Friday, April 24, 2009

Hire The Best, Weed Out The Rest: Recruiting Top Sales Producers

Hiring top sales people is the key to accelerating your company’s sales. Sounds like a no-brainer, right? Yet even if you agree with this, we all know from experience that finding and attracting high performance sales talent is anything but easy. Getting this right is a combination of both art and science, and requires a real commitment to excellence.

A recent survey showed that 53% of all sales recruiting efforts lead to mis-hires. That means if your company does an average job in sales recruiting, you have a 50/50 chance of making a mistake. And nowhere is it more costly than in sales. Given the learning curve and sales cycle for a new recruit, it can easily take 6-12 months before you realize the person you hired is incapable or unwilling to sell for your company. The costs can be staggering: tens of thousands in expense, hundreds of thousands (or millions) in lost sales and margin, and as much as 1-2 years of lost momentum and market share to your competition. With so much at stake for your company, are you willing to accept these outcomes?

Fear not. It is possible to avoid these costs, as long as you recognize the potential pitfalls and work proactively to eliminate them. Here’s a set of rules that will help you in your quest for making top hires:

1. Know Your Requirements. Start by developing a clear job description that fully identifies the key skills and experience you’re looking for, the selling environment, the ideal candidate profile (hunter vs. farmer), sales objectives and key performance metrics for the position. This sounds easy, but if you skip this step, chances are you’ll end up with nothing to match candidates against – and that’s the start of a recipe for disaster.

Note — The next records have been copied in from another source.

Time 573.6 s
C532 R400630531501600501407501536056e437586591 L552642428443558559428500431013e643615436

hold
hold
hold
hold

2. Understand The Skills & Traits of Top Performers. Many managers hire sales reps that epitomize the stereotype of a top sales rep. They mistakenly believe that if a person can sell himself or herself through the interviewing process, that person must be good at sales. Dead wrong. Look for these key traits and skills:

Traits - Skills
Motivation To Succeed - Prospecting
Ego-Drive - Probing
Empathy - Listening
Service Orientation - Persuasion
Conscientiousness - Negotiation
Ego Resilience - Technical
Detail Orientation - Organization

3. Know Where To Look. Let’s face it. In this economy, placing an ad in the local paper or on job boards is not going to attract top sales talent. Why? Because the best sales people are already working, and probably not looking! If you want to find the best, you need to develop a highly targeted strategy. Start by finding out the names of top reps who are working for your competitors, and make a direct approach. Continue by contacting everyone you know in your industry network (including your customers), to get referrals, since most great hires come through people you already know. If these efforts don’t yield results, target top reps in companies that are selling complementary products to your customer base. Need help? A good headhunter knows exactly how to find the best people.

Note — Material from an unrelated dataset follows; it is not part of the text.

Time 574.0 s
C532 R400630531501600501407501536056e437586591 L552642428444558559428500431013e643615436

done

4. Sell the Job. If you want to attract the best, make sure to spend time developing and promoting your own company’s story. What’s your vision for the company? What’s your Unique Selling Proposition (USP)? What’s your strategy to win in your market? What sort of growth and advancement opportunities do you offer to top performers? What makes your company a great place to work? Are you offering a job, or a real opportunity?

5. Develop a Rigorous Process, Then Stick To It. This is where companies often fall down: by going too fast and skipping critical steps. Hiring great sales people requires lots of time, commitment and energy. To do the job right, make sure your hiring process includes the following elements:

  • Build the right interview team, train the team on interviewing skills, assign different topics to team members, and make sure to debrief on each candidate.
  • Use behavioral interviewing techniques, rather than asking closed-ended questions.
  • Collect detailed sales achievement history from all candidates, by asking for a breakdown of their annual quota and actual results for the previous 3-5 years. Top producers have this information – under performers don’t.
  • Assign homework at each stage of the process, and watch closely to see how well candidates follow-up -- and follow instructions.
  • Validate your candidates sales skills, using an online sales profiling tool (we like the Express Screens at http://www.objectivemanagement.com)
  • Discard personal references, and insist on speaking to each candidate’s past 3-4 immediate sales supervisors. If they’re not listed, insist on talking to them anyway.
Hiring the right sales people is not easy, but no task is more important if you’re committed to achieving your company’s growth objectives.